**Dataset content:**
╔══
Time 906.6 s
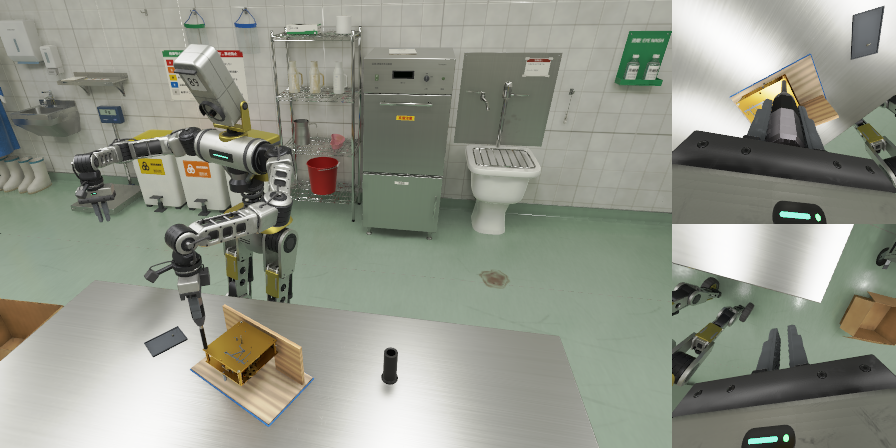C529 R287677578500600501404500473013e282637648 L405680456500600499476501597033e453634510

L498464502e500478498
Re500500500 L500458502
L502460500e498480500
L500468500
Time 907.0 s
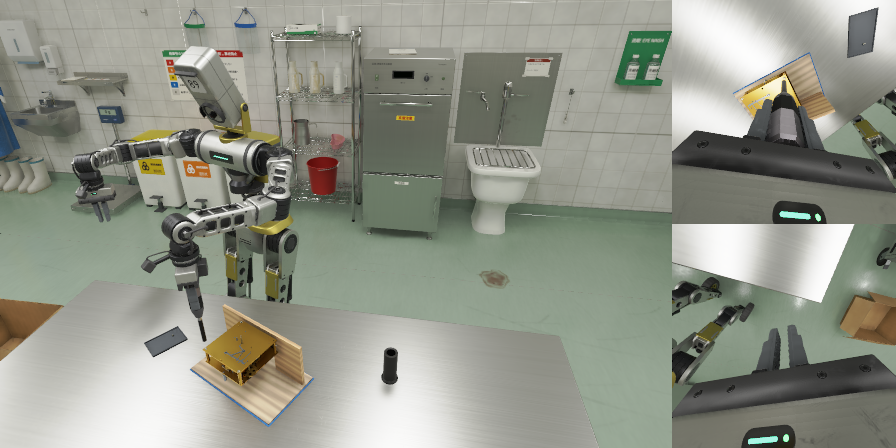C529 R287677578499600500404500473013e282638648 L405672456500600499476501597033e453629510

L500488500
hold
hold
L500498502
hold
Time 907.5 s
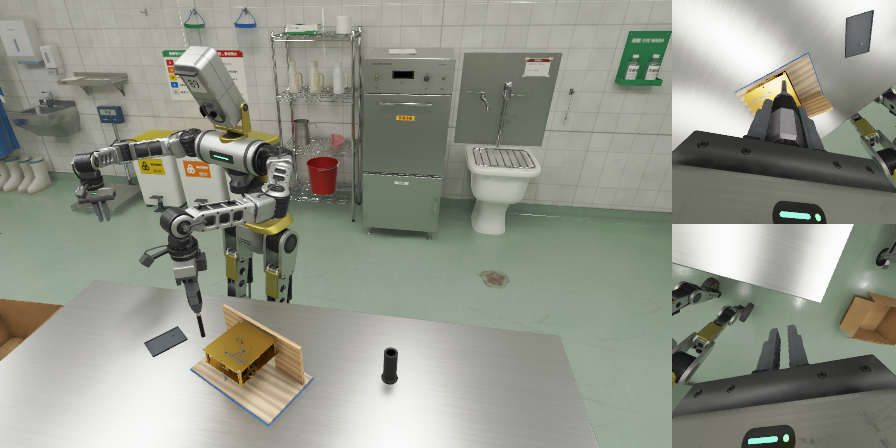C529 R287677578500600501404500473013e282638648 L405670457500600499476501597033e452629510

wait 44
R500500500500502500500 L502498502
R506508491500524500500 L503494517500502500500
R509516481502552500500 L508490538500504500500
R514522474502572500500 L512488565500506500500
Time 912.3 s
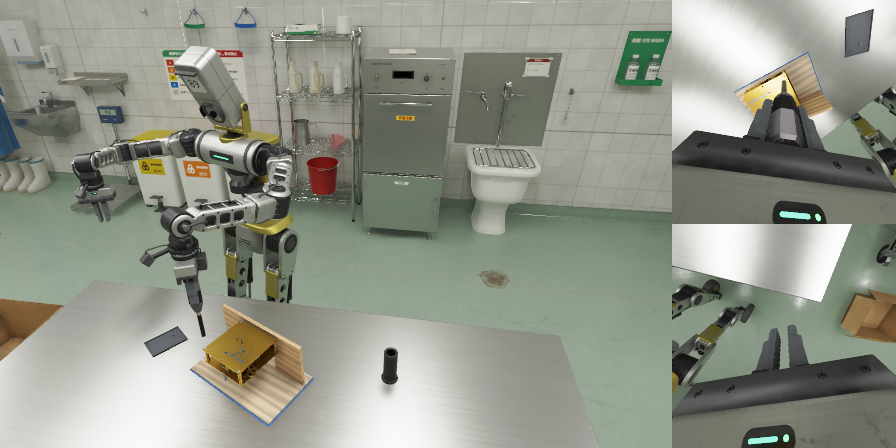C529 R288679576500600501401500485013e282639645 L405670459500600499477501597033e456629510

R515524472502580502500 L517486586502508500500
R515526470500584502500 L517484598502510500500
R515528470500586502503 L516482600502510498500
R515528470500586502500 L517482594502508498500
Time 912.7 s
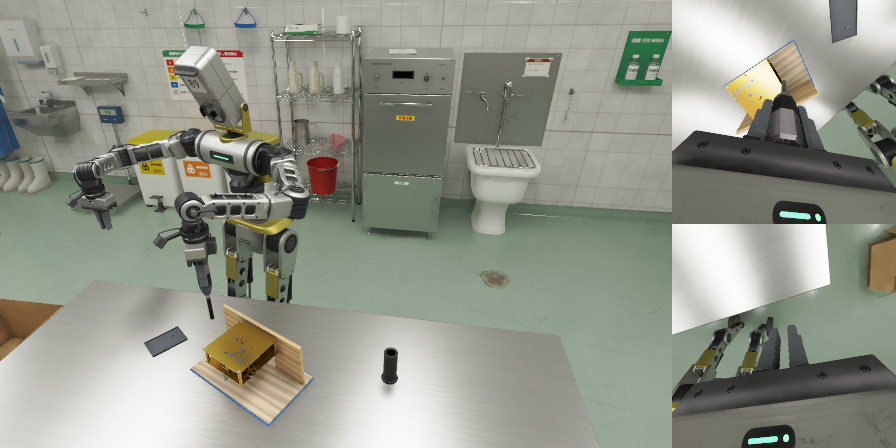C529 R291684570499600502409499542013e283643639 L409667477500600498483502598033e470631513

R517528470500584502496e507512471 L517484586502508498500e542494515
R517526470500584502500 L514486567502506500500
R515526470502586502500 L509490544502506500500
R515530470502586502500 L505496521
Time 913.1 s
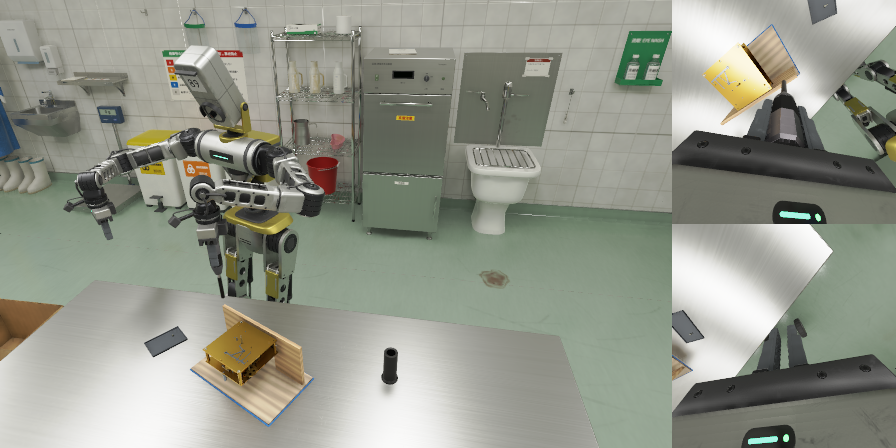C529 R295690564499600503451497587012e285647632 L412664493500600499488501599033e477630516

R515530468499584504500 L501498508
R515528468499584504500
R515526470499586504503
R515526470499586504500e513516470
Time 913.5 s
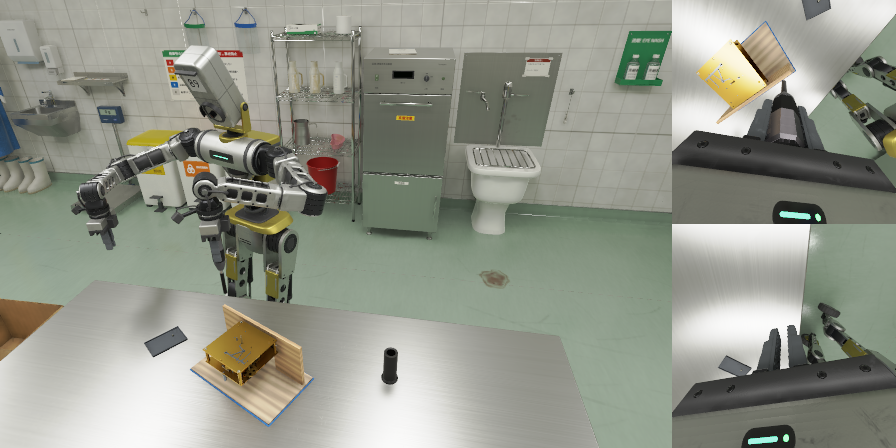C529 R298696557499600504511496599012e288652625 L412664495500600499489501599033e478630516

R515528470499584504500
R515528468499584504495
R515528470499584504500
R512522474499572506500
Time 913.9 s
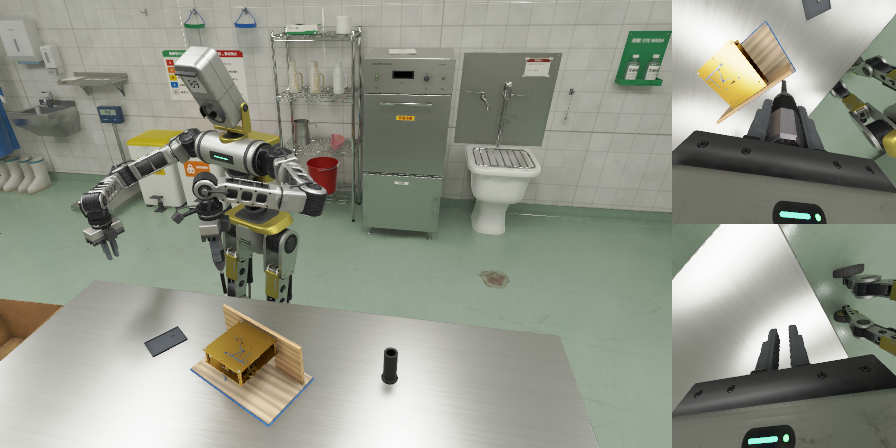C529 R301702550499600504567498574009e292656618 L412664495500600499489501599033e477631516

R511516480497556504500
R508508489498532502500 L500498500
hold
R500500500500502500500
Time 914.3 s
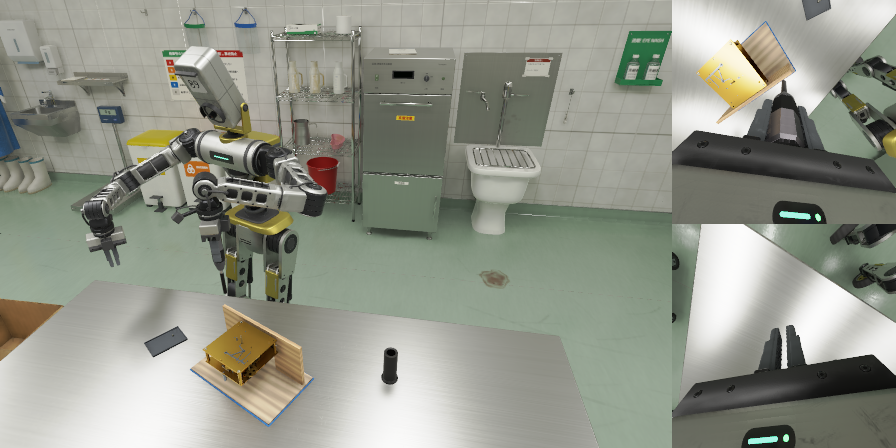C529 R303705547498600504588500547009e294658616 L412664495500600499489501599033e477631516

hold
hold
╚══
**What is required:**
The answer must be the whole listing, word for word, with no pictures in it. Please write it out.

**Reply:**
Time 906.6 s
C529 R287677578500600501404500473013e282637648 L405680456500600499476501597033e453634510

L498464502e500478498
Re500500500 L500458502
L502460500e498480500
L500468500
Time 907.0 s
C529 R287677578499600500404500473013e282638648 L405672456500600499476501597033e453629510

L500488500
hold
hold
L500498502
hold
Time 907.5 s
C529 R287677578500600501404500473013e282638648 L405670457500600499476501597033e452629510

wait 44
R500500500500502500500 L502498502
R506508491500524500500 L503494517500502500500
R509516481502552500500 L508490538500504500500
R514522474502572500500 L512488565500506500500
Time 912.3 s
C529 R288679576500600501401500485013e282639645 L405670459500600499477501597033e456629510

R515524472502580502500 L517486586502508500500
R515526470500584502500 L517484598502510500500
R515528470500586502503 L516482600502510498500
R515528470500586502500 L517482594502508498500
Time 912.7 s
C529 R291684570499600502409499542013e283643639 L409667477500600498483502598033e470631513

R517528470500584502496e507512471 L517484586502508498500e542494515
R517526470500584502500 L514486567502506500500
R515526470502586502500 L509490544502506500500
R515530470502586502500 L505496521
Time 913.1 s
C529 R295690564499600503451497587012e285647632 L412664493500600499488501599033e477630516

R515530468499584504500 L501498508
R515528468499584504500
R515526470499586504503
R515526470499586504500e513516470
Time 913.5 s
C529 R298696557499600504511496599012e288652625 L412664495500600499489501599033e478630516

R515528470499584504500
R515528468499584504495
R515528470499584504500
R512522474499572506500
Time 913.9 s
C529 R301702550499600504567498574009e292656618 L412664495500600499489501599033e477631516

R511516480497556504500
R508508489498532502500 L500498500
hold
R500500500500502500500
Time 914.3 s
C529 R303705547498600504588500547009e294658616 L412664495500600499489501599033e477631516

hold
hold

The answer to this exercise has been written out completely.